What Do We Mean When We Say “Hepimiz”? Exploring Chants of Solidarity in Turkish Protest Movements

The October 10 bombings in Ankara brought me back to one of my first memories of learning Turkish. It was during my third semester of Turkish, when Hrant Dink was assassinated. It was then, in just a little less than nine years ago, that I learned how pain and loss were expressed in a language I was still very much fumbling over.

My teacher used the tragedy as a teaching opportunity. An Armenian born in Istanbul, he was profoundly affected by the assassination of an Armenian journalist and activist like Dink.  He realized that protest signs, simply written in declarative sentences, were a great way to understand the language as well as Turkish politics: as we translated signs, we discussed ultra-nationalism and minority rights in the country where Dink and he were born and raised.
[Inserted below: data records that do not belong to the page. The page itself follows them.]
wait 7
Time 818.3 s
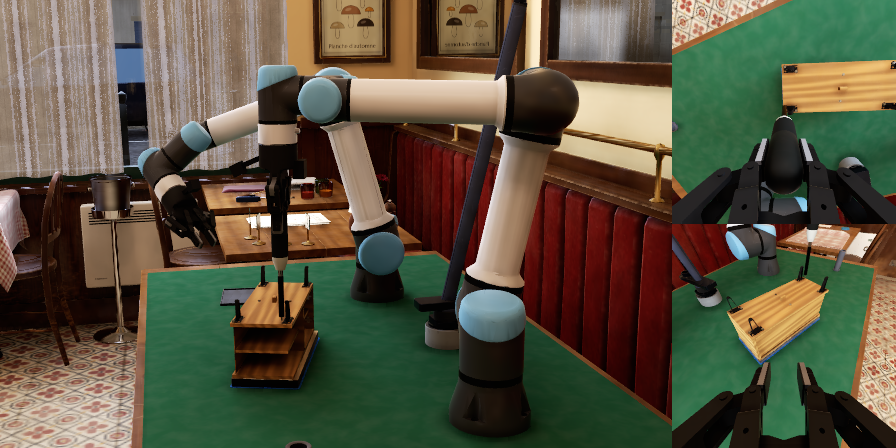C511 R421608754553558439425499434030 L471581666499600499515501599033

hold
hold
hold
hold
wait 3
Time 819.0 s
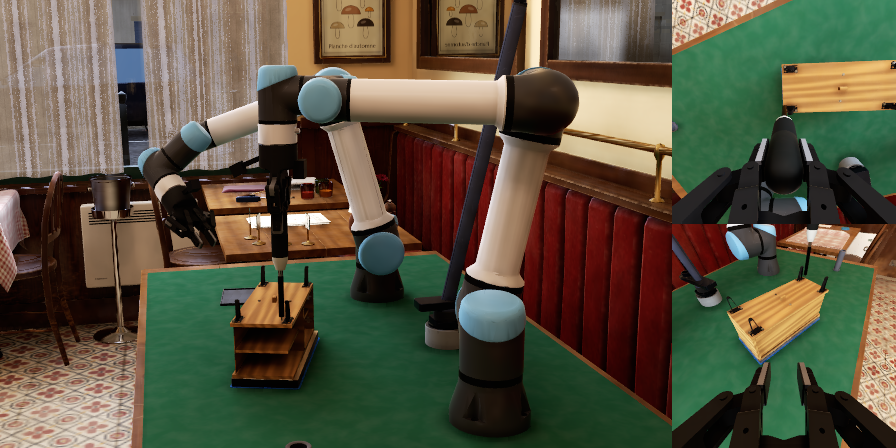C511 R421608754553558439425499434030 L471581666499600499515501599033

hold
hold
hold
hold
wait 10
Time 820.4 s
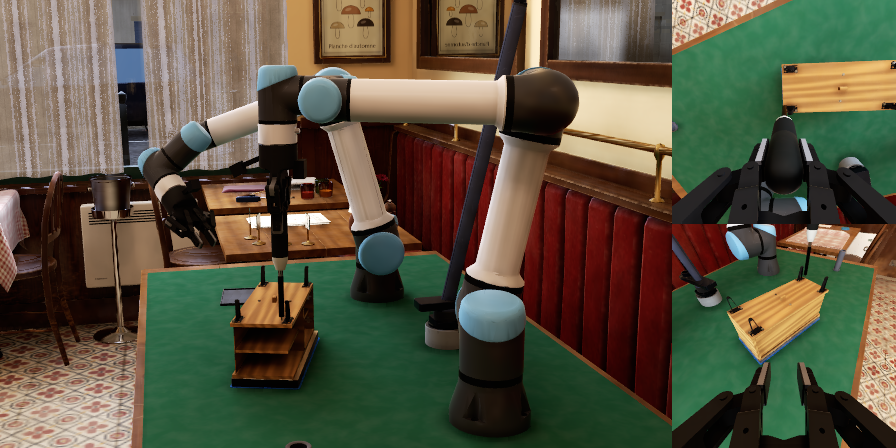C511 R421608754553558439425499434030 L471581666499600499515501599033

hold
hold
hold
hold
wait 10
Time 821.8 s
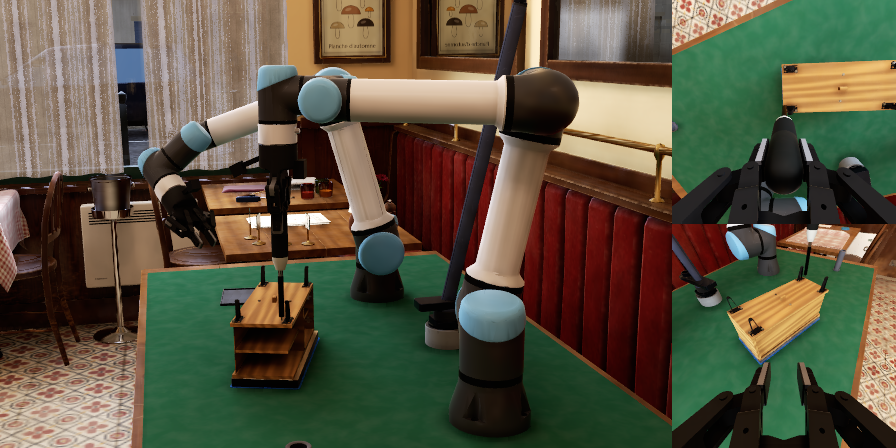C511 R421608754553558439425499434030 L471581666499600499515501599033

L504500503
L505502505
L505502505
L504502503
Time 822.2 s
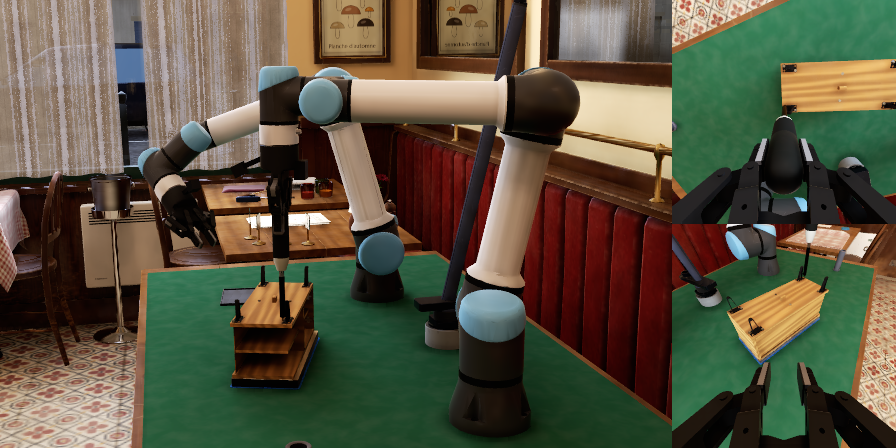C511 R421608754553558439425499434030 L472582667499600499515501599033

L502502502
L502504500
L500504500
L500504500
We flicked through a Facebook newsfeed that would seem prehistoric by today’s standards and Turkish newspapers’ beloved photogalleries and saw a common statement that my very bad Turkish could comprehend: Hepimiz Ermeni’yiz — We are all Armenian.

 

Placards saying “We are all Armenian” and “We are all Hrant” in Turkish and transliterated Kurdish, via wikipedia

That single word “hepimiz” belies a complex statement. It is a bit of a brute-force definition of solidarity that substituted sheer numbers for political subtlety. The “Hepimiz ____iz” construction is a way to create a community around a beleaguered individual. Once I saw it during the Hrant Dink protests I began to see it everywhere: in migrant mutual aid societies and in supporting an Ivorian soccer player against a Turk’s racist abuse (in the latter case, “Hepimiz Zokora’yiz,” one can see Zokora’s teammates turn the solidarity into an offensive).
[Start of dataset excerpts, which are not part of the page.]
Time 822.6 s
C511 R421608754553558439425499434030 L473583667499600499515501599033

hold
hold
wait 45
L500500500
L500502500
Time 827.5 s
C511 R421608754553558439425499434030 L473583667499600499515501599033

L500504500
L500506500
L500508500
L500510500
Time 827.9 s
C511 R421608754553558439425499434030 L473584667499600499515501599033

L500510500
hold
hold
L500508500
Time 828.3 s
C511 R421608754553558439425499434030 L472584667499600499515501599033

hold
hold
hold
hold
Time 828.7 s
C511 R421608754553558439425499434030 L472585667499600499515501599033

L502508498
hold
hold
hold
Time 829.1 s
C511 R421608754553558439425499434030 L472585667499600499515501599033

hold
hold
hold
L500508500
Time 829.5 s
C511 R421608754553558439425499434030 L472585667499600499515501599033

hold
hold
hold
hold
This simple statement of solidarity is easy to romanticize, and indeed I did. Thousands marched and claimed that they were all Armenian, or African, or coal miners. But in Turkey Armenian lands are still confiscated, Africans still face racist attacks, and even after the Soma disaster the surviving coal miners are looking for answers. Protests in Turkey may be common, but have rarely turned into political statements — a disconnect attributed to cynicism by Ayça Alemdaroğlu, who points to a disinterest in state-level politics that may be diminishing. But until then, and through then, there will be more marches.

It is easy to march towards one’s favorite cafe in Kadıköy holding a placard. It is even easier to ascribe your own politics on these marchers from a comfortable distance across the Atlantic. It turns out that solidarity is a tool, not a solution.  It can bring people into the streets together, but not by itself create political change.
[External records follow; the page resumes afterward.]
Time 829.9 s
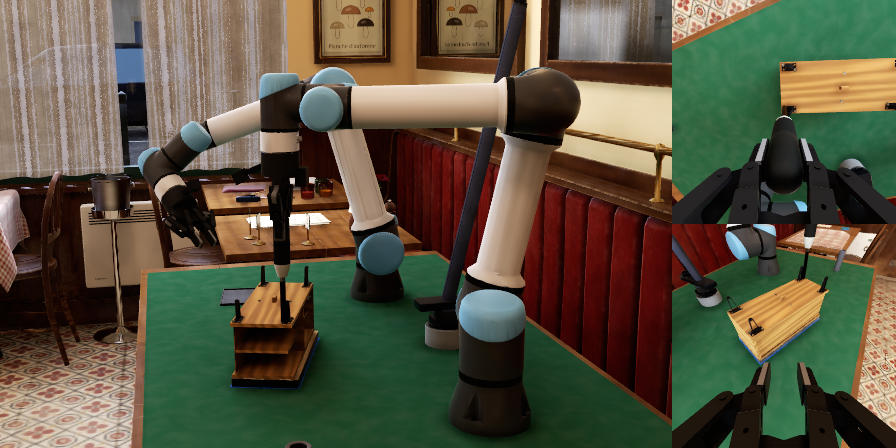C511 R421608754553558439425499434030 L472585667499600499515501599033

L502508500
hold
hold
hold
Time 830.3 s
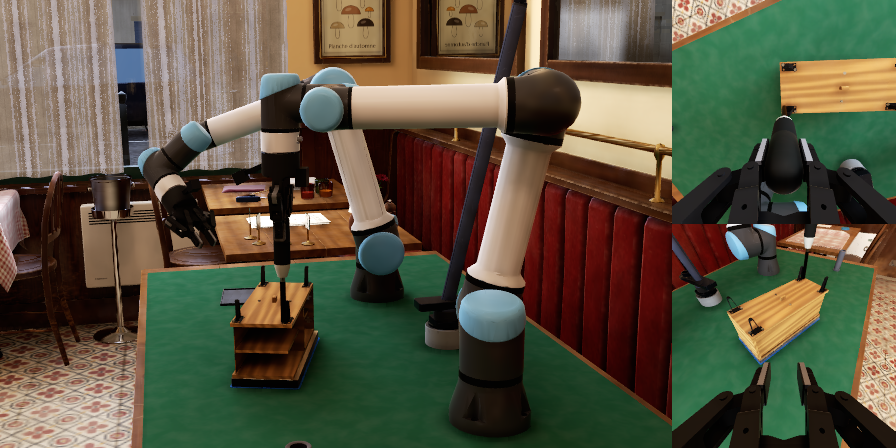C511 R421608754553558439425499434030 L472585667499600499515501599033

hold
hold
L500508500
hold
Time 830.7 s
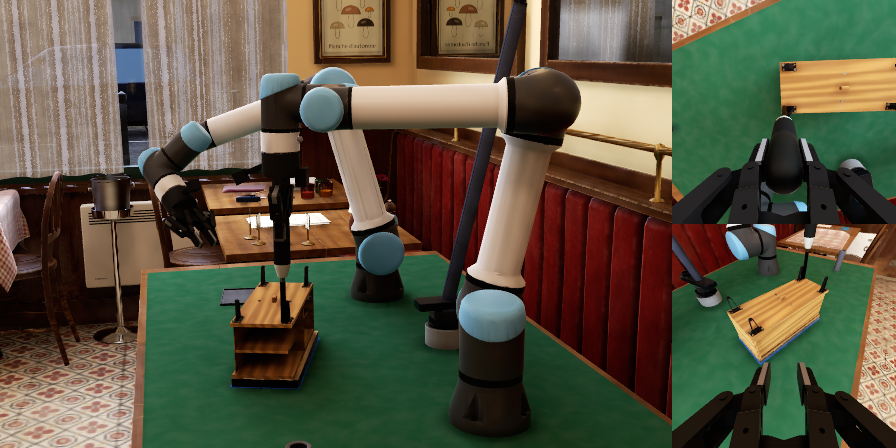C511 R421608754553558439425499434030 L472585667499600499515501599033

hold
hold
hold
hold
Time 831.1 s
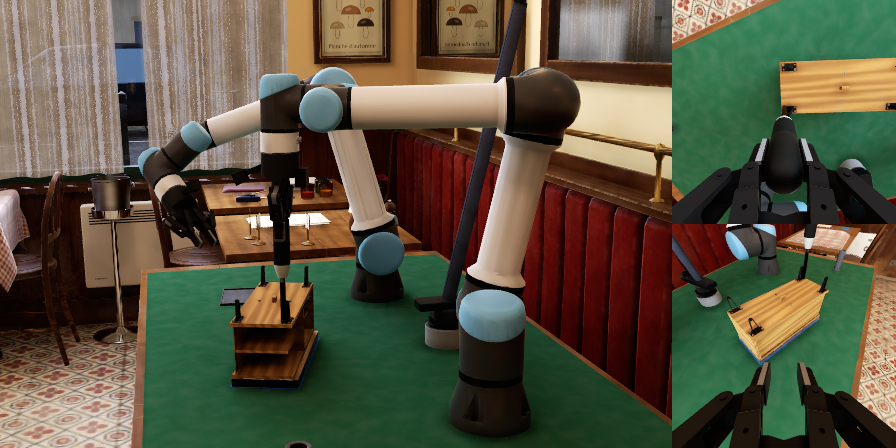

The bigger problem with “Hepimiz” is captured eloquently by the Twitter bio of Teju Cole: We who? Cole explains his problem with the “we” in geopolitical terms for Foreign Policy:

If “we” are keeping “our” interests safe by dropping bombs on “them,” it’s natural for me to say, “We who?” I don’t accept the basis on which this “we” has been determined. Is it a matter of your passport? Is it a coincidence? Is it about race? Is it about educational level or income?

Within Turkey, like within any other nation-state, the “we” is by-definition normative with a non-normative other — an implicit “they.” In 2007 it was “Hepimiz,” the Sunni Turkish citizens, who could claim to be symbolically Armenian. 100 years after the Armenian Genocide, there is still a visible Armenian culture in Turkey. In that century there has been state-sponsored violence against Alevi Muslims in Dersim, against Jews in Thrace and against Greeks in Istanbul. To name just a few. Those religious minority communities are all still visible, but Turkish politics still run through the state’s normative Turkish citizen.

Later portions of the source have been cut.